Dave:  Oh, very cool.

 

Gregory:         They are reaching a nice old age. A lot of people who are against cloning were trying to say that because her cell was from an older lamb, she was born old. Her telomeres were short.

 

Dave:  I was going to ask you about that. Her telomeres were not short?

 

Gregory:         Well, it’s controversial. There is one study that says that her telomeres were short, but her sister clones are all growing to a nice, ripe, old age. They seem fine, so it’s kind of like is the glass half full or half empty. You can see what you want.

 

Dave:  I hear what you’re saying there. We can quantify the length of telomeres in her systems, right?

 

Gregory:         We can.

 

Dave:  Have they done that?

 

Gregory:         They are all fine.

 

Dave:  They’re fine. Okay, so whether hers were short or not, it appears that cloning doesn’t cause short telomeres.

 

Gregory:         It appears it does not. Although, one of the things I’ve found out in my career in bioethics, and this goes back to AIDS and genetically modified food, a lot of people see what they want to see about the facts.

 

Dave:  I think that’s true for facts in just about every aspect of being human.

 

Gregory:         As a bioethicist, it was amazing to me that scientists are so much this way. They argue over facts.

 

Dave:  There are two kinds of scientists. There is the kind of scientists who says that that would be profoundly interesting if it was true. Tell me more. Those are the kinds of scientists I hang out with. Then, there are the others ones who say, “That could not happen. Therefore, it did not happen. Therefore, you are a lying asshole.” Those are usually the kind of people that I steer clear from because there might be an agenda with one of those two people. “That seems unlikely, but if it did happen, I don’t know something.” That is where all the good stuff happens.

 

Gregory:         I am a kind of radical because I’ve been around for 40 years, and I was back here in 1978 when James Watson, who was a Nobel Prize winner, and Max Perutz both were against assisted reproduction or test-tube babies. I remember they said that horrible things would happen. Now we have a million American kids created as test tube babies. They are very wanted. You’ve got to be really careful. People have a way of … There used to be a textbook of Mammalian Physiology that my medical students used to use.

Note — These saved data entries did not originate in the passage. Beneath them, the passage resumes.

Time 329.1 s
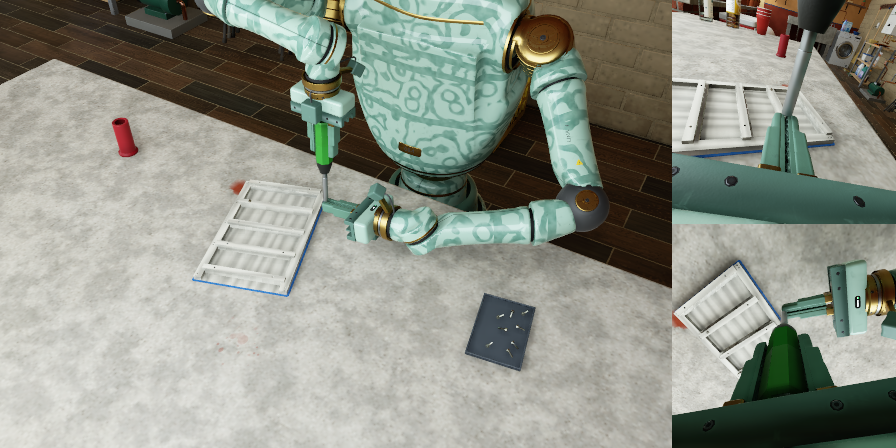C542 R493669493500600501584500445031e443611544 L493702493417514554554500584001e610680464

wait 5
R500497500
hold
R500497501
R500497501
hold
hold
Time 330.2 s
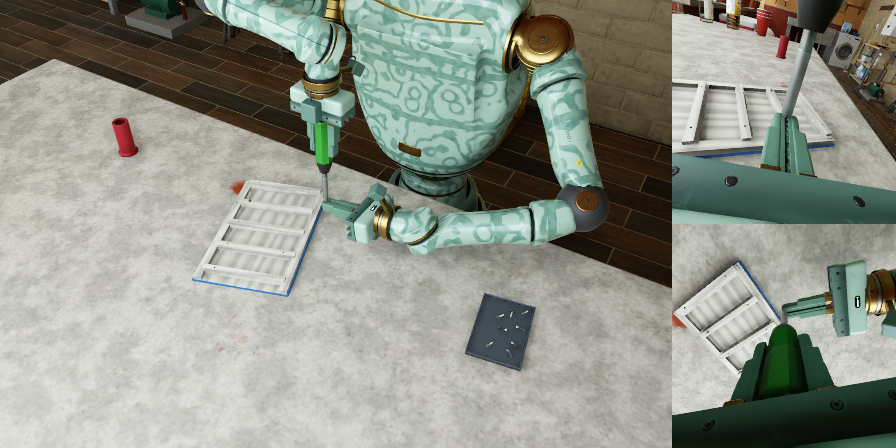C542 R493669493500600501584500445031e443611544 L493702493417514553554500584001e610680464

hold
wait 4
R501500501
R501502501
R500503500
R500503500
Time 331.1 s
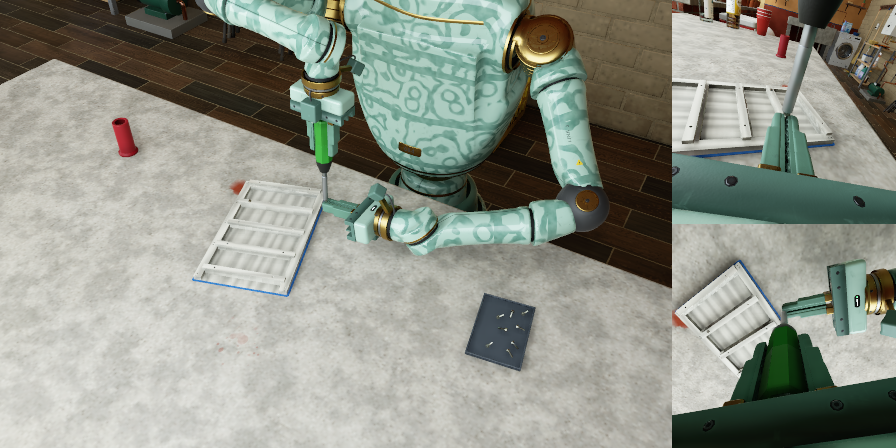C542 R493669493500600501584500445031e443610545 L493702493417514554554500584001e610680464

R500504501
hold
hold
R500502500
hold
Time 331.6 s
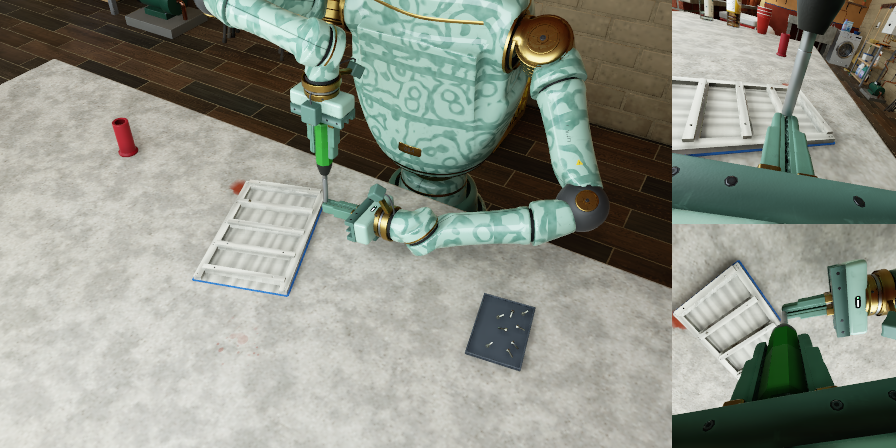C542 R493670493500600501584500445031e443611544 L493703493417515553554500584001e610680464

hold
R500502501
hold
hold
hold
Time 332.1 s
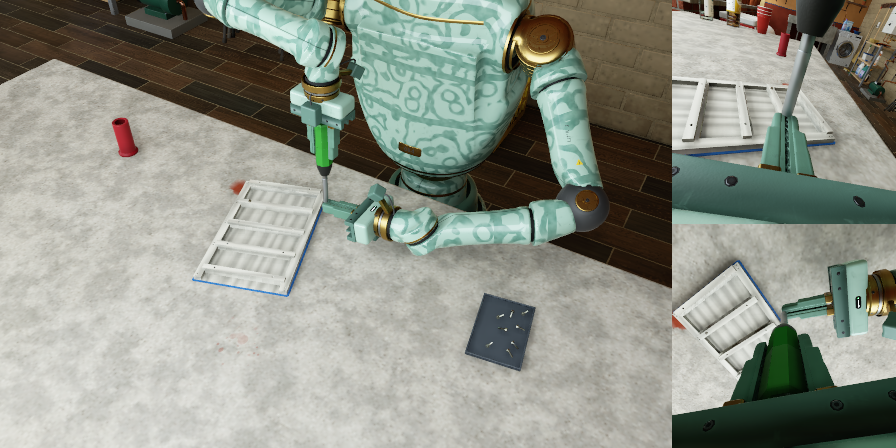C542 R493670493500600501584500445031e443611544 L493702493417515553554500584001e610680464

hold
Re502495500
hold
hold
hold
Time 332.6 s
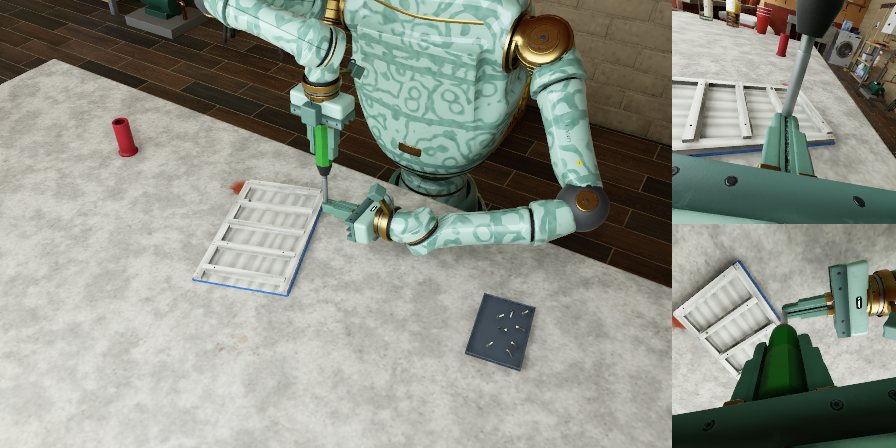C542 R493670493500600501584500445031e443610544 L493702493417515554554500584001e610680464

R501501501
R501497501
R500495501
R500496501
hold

In 1997, it said that it is a law of nature that once a cell become differentiated, it cannot be returned to it’s undifferentiated state. Ian Rolland and Steve Wilson proved that false.

 

Dave:  It sounds like they didn’t know about lasers because you can do a lot to change cells with laser. My goodness.

 

Gregory:         Well, it just goes to show you that sometimes the so-called law of nature is not a law.

 

Dave:  It reminds me of one of the quotes about the Manhattan Project. A long time ago, when they were questioning whether they should or whether they even could build a bomb, they interviewed one of the generals in the military who said, “I speak as a world expert on ordinance. This bomb cannot work. It will never work. It is entirely impossible.” The problem is that we are relying on what we knew to be true based on historical things, which are based on assumptions that may not be complete even though they are useful assumptions. Would you support that? You have studied the thinking around ethics and morals for such a long time. You would know more about that than I would, but is that the problem?

 

Gregory:         I do know a lot of predictions. People predicted that the human genome could never be sequenced.

 

Dave:  I just had mine sequenced a month ago. The whole one, not 23 and me.

 

Gregory:         It is astonishing how fast things have happened. People just can’t imagine that things could happen like this. One of the reasons when I was testifying before Congress I said, “I think cloning is just a tool, and you should never take a tool off the table. You never know when you might need it.”

 

Dave:  That immediately says, “Well, what about heroin and LSD and things like that?” Those are illegal. We don’t do research on those. They are mostly banned. Would you support that same statement for those?

 

Gregory:         I think you should … Well, yes. It’s a tool. A hammer is tool. You can kill someone or you can build a house for Habitat for Humanity.

 

Dave:  I tend to agree with you. Some tools are more dangerous than others and my require more learning before you use them, but okay. I agree. Outright banning something seems like a bad idea.

 

Gregory:         Making it a Federal crime: That’s pretty heavy.

 

Dave:  It is pretty heavy, but what about research on making anthrax airborne and communicated by mosquitoes. Really bad bioweapons kind of research. It seems like there has got to be some limits on this stuff, right? Couldn’t cloning be one of those things you don’t know, but three generations from now everyone falls over?

 

Gregory:         The really interesting question is kind of a little bit to the side is CRISPR from …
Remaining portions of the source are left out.